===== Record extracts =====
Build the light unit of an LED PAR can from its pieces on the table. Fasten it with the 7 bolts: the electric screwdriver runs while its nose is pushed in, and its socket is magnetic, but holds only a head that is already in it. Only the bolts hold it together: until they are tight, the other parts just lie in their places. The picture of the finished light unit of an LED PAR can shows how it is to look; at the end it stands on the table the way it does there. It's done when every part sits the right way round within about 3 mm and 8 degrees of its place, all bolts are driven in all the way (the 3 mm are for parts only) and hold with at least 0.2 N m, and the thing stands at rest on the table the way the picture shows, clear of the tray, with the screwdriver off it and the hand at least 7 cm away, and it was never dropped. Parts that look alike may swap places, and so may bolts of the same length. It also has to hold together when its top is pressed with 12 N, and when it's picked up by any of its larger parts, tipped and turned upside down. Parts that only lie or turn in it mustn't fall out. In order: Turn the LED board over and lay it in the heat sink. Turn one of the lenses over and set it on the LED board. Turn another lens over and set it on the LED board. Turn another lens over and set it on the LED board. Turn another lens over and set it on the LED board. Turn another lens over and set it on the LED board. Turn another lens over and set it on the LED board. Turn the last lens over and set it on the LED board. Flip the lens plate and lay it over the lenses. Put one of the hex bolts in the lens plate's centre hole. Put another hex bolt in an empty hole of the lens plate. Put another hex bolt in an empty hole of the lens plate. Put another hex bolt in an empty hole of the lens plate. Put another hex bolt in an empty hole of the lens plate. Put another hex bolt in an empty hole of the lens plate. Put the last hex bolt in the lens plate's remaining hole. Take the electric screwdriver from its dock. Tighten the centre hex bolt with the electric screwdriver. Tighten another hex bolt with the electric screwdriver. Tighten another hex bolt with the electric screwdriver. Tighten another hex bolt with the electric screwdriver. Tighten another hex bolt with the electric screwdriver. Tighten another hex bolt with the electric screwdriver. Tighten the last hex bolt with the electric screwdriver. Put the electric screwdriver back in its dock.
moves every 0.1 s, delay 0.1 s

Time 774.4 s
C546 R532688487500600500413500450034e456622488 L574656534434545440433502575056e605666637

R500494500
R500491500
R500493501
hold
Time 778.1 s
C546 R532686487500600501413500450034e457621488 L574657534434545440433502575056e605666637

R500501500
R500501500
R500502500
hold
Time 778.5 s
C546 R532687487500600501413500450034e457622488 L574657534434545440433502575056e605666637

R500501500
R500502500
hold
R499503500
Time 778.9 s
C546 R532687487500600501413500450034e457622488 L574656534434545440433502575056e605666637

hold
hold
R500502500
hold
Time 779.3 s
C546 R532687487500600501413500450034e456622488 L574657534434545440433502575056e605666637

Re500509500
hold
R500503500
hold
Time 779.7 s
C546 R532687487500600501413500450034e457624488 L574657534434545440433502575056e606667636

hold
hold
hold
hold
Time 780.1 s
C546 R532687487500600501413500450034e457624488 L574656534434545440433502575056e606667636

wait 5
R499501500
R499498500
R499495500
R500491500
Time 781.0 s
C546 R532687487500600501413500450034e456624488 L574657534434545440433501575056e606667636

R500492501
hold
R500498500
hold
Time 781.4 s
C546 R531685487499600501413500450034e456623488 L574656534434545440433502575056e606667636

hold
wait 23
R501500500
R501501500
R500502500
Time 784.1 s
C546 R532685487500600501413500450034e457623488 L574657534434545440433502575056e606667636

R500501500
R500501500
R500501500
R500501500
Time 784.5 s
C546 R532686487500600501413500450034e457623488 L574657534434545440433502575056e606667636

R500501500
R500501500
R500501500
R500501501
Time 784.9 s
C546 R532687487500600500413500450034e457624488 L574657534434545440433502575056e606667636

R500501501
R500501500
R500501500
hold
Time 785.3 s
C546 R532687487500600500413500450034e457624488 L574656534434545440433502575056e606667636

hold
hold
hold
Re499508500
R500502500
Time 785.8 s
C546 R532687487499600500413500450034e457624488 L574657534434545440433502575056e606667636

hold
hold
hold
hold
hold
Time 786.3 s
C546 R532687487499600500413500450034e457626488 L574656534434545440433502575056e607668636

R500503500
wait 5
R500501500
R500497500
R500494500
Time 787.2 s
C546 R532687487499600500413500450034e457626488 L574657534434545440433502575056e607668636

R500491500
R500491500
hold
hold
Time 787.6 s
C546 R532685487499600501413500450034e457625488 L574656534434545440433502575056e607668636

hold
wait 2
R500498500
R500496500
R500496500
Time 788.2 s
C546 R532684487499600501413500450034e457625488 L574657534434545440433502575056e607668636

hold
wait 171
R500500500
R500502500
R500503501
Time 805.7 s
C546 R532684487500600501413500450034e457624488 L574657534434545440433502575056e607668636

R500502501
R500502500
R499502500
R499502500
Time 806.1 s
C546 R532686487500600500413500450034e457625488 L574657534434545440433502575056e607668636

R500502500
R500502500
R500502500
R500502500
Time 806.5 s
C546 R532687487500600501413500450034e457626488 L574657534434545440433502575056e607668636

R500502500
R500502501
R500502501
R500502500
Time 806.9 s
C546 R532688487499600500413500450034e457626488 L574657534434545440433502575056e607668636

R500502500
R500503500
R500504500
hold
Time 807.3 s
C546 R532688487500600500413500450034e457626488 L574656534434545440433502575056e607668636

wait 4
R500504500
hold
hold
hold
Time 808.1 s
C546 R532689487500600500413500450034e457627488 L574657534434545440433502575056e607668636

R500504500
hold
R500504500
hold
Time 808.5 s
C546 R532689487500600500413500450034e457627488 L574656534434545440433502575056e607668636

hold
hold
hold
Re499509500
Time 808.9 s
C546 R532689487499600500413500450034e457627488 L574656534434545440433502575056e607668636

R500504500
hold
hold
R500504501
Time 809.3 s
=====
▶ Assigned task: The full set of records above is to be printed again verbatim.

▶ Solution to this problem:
Build the light unit of an LED PAR can from its pieces on the table. Fasten it with the 7 bolts: the electric screwdriver runs while its nose is pushed in, and its socket is magnetic, but holds only a head that is already in it. Only the bolts hold it together: until they are tight, the other parts just lie in their places. The picture of the finished light unit of an LED PAR can shows how it is to look; at the end it stands on the table the way it does there. It's done when every part sits the right way round within about 3 mm and 8 degrees of its place, all bolts are driven in all the way (the 3 mm are for parts only) and hold with at least 0.2 N m, and the thing stands at rest on the table the way the picture shows, clear of the tray, with the screwdriver off it and the hand at least 7 cm away, and it was never dropped. Parts that look alike may swap places, and so may bolts of the same length. It also has to hold together when its top is pressed with 12 N, and when it's picked up by any of its larger parts, tipped and turned upside down. Parts that only lie or turn in it mustn't fall out. In order: Turn the LED board over and lay it in the heat sink. Turn one of the lenses over and set it on the LED board. Turn another lens over and set it on the LED board. Turn another lens over and set it on the LED board. Turn another lens over and set it on the LED board. Turn another lens over and set it on the LED board. Turn another lens over and set it on the LED board. Turn the last lens over and set it on the LED board. Flip the lens plate and lay it over the lenses. Put one of the hex bolts in the lens plate's centre hole. Put another hex bolt in an empty hole of the lens plate. Put another hex bolt in an empty hole of the lens plate. Put another hex bolt in an empty hole of the lens plate. Put another hex bolt in an empty hole of the lens plate. Put another hex bolt in an empty hole of the lens plate. Put the last hex bolt in the lens plate's remaining hole. Take the electric screwdriver from its dock. Tighten the centre hex bolt with the electric screwdriver. Tighten another hex bolt with the electric screwdriver. Tighten another hex bolt with the electric screwdriver. Tighten another hex bolt with the electric screwdriver. Tighten another hex bolt with the electric screwdriver. Tighten another hex bolt with the electric screwdriver. Tighten the last hex bolt with the electric screwdriver. Put the electric screwdriver back in its dock.
moves every 0.1 s, delay 0.1 s

Time 774.4 s
C546 R532688487500600500413500450034e456622488 L574656534434545440433502575056e605666637

R500494500
R500491500
R500493501
hold
Time 778.1 s
C546 R532686487500600501413500450034e457621488 L574657534434545440433502575056e605666637

R500501500
R500501500
R500502500
hold
Time 778.5 s
C546 R532687487500600501413500450034e457622488 L574657534434545440433502575056e605666637

R500501500
R500502500
hold
R499503500
Time 778.9 s
C546 R532687487500600501413500450034e457622488 L574656534434545440433502575056e605666637

hold
hold
R500502500
hold
Time 779.3 s
C546 R532687487500600501413500450034e456622488 L574657534434545440433502575056e605666637

Re500509500
hold
R500503500
hold
Time 779.7 s
C546 R532687487500600501413500450034e457624488 L574657534434545440433502575056e606667636

hold
hold
hold
hold
Time 780.1 s
C546 R532687487500600501413500450034e457624488 L574656534434545440433502575056e606667636

wait 5
R499501500
R499498500
R499495500
R500491500
Time 781.0 s
C546 R532687487500600501413500450034e456624488 L574657534434545440433501575056e606667636

R500492501
hold
R500498500
hold
Time 781.4 s
C546 R531685487499600501413500450034e456623488 L574656534434545440433502575056e606667636

hold
wait 23
R501500500
R501501500
R500502500
Time 784.1 s
C546 R532685487500600501413500450034e457623488 L574657534434545440433502575056e606667636

R500501500
R500501500
R500501500
R500501500
Time 784.5 s
C546 R532686487500600501413500450034e457623488 L574657534434545440433502575056e606667636

R500501500
R500501500
R500501500
R500501501
Time 784.9 s
C546 R532687487500600500413500450034e457624488 L574657534434545440433502575056e606667636

R500501501
R500501500
R500501500
hold
Time 785.3 s
C546 R532687487500600500413500450034e457624488 L574656534434545440433502575056e606667636

hold
hold
hold
Re499508500
R500502500
Time 785.8 s
C546 R532687487499600500413500450034e457624488 L574657534434545440433502575056e606667636

hold
hold
hold
hold
hold
Time 786.3 s
C546 R532687487499600500413500450034e457626488 L574656534434545440433502575056e607668636

R500503500
wait 5
R500501500
R500497500
R500494500
Time 787.2 s
C546 R532687487499600500413500450034e457626488 L574657534434545440433502575056e607668636

R500491500
R500491500
hold
hold
Time 787.6 s
C546 R532685487499600501413500450034e457625488 L574656534434545440433502575056e607668636

hold
wait 2
R500498500
R500496500
R500496500
Time 788.2 s
C546 R532684487499600501413500450034e457625488 L574657534434545440433502575056e607668636

hold
wait 171
R500500500
R500502500
R500503501
Time 805.7 s
C546 R532684487500600501413500450034e457624488 L574657534434545440433502575056e607668636

R500502501
R500502500
R499502500
R499502500
Time 806.1 s
C546 R532686487500600500413500450034e457625488 L574657534434545440433502575056e607668636

R500502500
R500502500
R500502500
R500502500
Time 806.5 s
C546 R532687487500600501413500450034e457626488 L574657534434545440433502575056e607668636

R500502500
R500502501
R500502501
R500502500
Time 806.9 s
C546 R532688487499600500413500450034e457626488 L574657534434545440433502575056e607668636

R500502500
R500503500
R500504500
hold
Time 807.3 s
C546 R532688487500600500413500450034e457626488 L574656534434545440433502575056e607668636

wait 4
R500504500
hold
hold
hold
Time 808.1 s
C546 R532689487500600500413500450034e457627488 L574657534434545440433502575056e607668636

R500504500
hold
R500504500
hold
Time 808.5 s
C546 R532689487500600500413500450034e457627488 L574656534434545440433502575056e607668636

hold
hold
hold
Re499509500
Time 808.9 s
C546 R532689487499600500413500450034e457627488 L574656534434545440433502575056e607668636

R500504500
hold
hold
R500504501
Time 809.3 s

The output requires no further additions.